Preferred anionic wetting agents are those of the type (i), (iii), (iv) and (vii), optionally in form of a mixture of two or more of these.
The anionic wetting agents may be used in admixture with non-ionic wetting agents such as those obtained by addition of ethylene oxide, preferably from 1 to 25 moles of ethylene oxide, to a higher alkyl-substituted phenol, preferably a C4-14 alkylphenol.
Particularly preferred wetting agents are those having, in addition to their wetting properties, a detergent effect enabling the removal of chemicals, especially sodium silicate, during a later rinsing or washing step.
The proportion of caustic soda to total wetting agent in the treatment liquor is suitably from 50:1 to 10:1 based on dry weight, preferably from 40:1 to 20:1, more preferably from 35:1 to 25:1.

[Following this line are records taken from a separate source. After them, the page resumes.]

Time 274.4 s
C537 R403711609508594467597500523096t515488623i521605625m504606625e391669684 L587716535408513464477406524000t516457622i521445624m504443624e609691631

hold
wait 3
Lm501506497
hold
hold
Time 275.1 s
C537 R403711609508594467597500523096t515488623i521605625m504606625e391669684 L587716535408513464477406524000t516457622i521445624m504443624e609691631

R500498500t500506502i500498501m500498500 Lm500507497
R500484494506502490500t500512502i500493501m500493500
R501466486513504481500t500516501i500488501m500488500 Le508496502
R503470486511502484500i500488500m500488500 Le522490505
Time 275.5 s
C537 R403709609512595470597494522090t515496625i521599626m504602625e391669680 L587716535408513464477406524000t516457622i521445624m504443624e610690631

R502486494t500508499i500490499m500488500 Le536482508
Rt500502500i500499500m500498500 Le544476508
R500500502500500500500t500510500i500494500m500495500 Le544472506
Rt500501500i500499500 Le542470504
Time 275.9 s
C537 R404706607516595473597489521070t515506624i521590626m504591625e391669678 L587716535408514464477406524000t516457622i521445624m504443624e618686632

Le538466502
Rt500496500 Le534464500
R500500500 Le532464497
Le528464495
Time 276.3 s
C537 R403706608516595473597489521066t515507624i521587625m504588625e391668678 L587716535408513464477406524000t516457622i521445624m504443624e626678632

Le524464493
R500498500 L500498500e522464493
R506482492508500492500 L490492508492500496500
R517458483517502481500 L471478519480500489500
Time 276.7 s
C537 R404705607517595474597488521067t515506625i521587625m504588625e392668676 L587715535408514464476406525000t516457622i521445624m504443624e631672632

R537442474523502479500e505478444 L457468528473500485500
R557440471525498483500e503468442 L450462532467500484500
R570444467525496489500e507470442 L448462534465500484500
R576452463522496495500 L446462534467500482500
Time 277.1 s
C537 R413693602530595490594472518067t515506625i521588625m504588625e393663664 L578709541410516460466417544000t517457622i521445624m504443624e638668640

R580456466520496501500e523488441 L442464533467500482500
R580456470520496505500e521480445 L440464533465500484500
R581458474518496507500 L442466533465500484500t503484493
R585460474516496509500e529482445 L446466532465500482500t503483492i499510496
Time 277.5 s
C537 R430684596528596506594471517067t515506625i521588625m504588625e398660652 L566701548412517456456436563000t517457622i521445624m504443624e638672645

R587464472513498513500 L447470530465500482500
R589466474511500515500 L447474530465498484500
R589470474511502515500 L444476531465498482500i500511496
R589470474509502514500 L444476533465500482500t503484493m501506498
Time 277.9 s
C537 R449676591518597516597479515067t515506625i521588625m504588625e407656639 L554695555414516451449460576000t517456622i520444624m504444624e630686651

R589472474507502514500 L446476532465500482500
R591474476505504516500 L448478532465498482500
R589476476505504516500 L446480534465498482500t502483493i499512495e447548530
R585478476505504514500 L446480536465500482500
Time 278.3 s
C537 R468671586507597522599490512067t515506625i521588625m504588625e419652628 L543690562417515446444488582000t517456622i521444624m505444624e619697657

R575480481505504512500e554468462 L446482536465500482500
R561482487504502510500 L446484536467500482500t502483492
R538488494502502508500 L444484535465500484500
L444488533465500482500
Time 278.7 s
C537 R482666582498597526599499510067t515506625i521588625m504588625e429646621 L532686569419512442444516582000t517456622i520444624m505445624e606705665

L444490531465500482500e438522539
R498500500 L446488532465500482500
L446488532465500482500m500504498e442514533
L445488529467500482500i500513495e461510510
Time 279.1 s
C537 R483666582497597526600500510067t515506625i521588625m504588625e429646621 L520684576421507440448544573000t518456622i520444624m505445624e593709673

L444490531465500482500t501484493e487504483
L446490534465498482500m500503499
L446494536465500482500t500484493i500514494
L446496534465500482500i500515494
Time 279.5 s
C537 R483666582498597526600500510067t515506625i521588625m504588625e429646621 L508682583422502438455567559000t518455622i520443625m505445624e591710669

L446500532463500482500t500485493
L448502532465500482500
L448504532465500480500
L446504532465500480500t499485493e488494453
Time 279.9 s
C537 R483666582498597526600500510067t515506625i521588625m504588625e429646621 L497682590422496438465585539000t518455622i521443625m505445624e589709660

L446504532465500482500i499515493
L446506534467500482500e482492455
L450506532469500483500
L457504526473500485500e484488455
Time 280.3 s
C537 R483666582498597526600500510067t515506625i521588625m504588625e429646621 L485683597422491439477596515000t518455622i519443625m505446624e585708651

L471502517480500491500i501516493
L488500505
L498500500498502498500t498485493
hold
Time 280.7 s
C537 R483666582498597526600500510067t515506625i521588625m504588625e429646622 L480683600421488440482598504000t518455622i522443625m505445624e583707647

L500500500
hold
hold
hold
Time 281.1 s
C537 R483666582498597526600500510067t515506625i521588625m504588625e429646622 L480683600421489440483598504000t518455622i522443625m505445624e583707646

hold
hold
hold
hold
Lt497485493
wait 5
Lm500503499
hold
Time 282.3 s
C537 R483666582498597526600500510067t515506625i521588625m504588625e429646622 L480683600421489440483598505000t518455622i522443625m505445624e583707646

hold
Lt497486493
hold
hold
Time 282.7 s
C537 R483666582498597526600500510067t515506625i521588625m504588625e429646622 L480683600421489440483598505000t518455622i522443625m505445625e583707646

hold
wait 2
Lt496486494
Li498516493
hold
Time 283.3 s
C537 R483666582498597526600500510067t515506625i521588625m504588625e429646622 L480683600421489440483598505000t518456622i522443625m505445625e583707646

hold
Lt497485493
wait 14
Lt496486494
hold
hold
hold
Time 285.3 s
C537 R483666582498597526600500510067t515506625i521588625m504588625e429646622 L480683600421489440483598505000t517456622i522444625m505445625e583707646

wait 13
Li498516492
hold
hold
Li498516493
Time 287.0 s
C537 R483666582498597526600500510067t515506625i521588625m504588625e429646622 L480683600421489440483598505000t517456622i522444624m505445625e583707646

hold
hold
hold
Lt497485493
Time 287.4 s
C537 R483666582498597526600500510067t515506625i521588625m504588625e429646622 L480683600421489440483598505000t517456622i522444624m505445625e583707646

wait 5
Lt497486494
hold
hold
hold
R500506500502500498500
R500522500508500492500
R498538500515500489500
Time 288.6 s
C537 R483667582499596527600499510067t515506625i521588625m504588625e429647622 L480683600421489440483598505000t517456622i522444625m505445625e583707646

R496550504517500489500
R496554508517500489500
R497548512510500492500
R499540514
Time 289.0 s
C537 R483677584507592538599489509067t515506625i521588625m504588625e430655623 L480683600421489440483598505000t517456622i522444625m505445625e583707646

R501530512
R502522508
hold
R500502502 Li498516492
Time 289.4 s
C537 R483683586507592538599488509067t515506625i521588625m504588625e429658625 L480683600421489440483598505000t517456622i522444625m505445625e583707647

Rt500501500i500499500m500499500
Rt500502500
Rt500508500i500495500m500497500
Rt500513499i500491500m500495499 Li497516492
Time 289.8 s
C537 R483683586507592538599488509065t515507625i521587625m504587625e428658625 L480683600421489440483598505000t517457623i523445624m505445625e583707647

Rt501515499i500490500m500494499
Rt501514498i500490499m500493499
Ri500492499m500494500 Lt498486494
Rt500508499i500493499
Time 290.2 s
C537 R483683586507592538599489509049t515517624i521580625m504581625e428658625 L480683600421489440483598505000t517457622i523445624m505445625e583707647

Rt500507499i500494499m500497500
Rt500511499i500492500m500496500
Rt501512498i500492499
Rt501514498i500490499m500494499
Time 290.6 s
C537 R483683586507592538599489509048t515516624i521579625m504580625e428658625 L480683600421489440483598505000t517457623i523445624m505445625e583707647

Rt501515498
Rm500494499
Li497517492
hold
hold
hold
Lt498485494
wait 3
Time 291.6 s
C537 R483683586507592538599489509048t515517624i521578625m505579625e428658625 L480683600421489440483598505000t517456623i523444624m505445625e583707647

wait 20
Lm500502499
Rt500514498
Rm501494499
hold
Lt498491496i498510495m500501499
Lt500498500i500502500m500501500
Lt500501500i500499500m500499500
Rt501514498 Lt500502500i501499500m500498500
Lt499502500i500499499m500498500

Suitably the treatment liquor used in step (a) contains an alkali-resistant textile lubricant. Such compounds are commercially available. Some lubricants may also have a wetting effect in addition to their lubricating properties. When such lubricants are used, both the desired wetting and lubricating effect may be performed by the same compound. However, as the wetting power of such lubricants may not be sufficient, it is preferred to add a further wetting agent to the caustic treatment liquor.
Preferred lubricants are polyalkylene emulsified in water, e.g. oxidized polyethylene waxes having a molecular weight of e.g. 1,000 to 10,000, or sulphonated or sulphated castor oil.
Preferably the alkali treatment liquor contains at least one wetting agent and a lubricant. According to a preferred embodiment of the invention, the treatment liquor used in step (a) contains a mixture of anionic wetting agents, optionally together with one or more non-ionic wetting agents, and a lubricant. The amount of lubricant in the treatment liquor may be from 5 to 60% by weight of the total wetting agent (based on dry weight).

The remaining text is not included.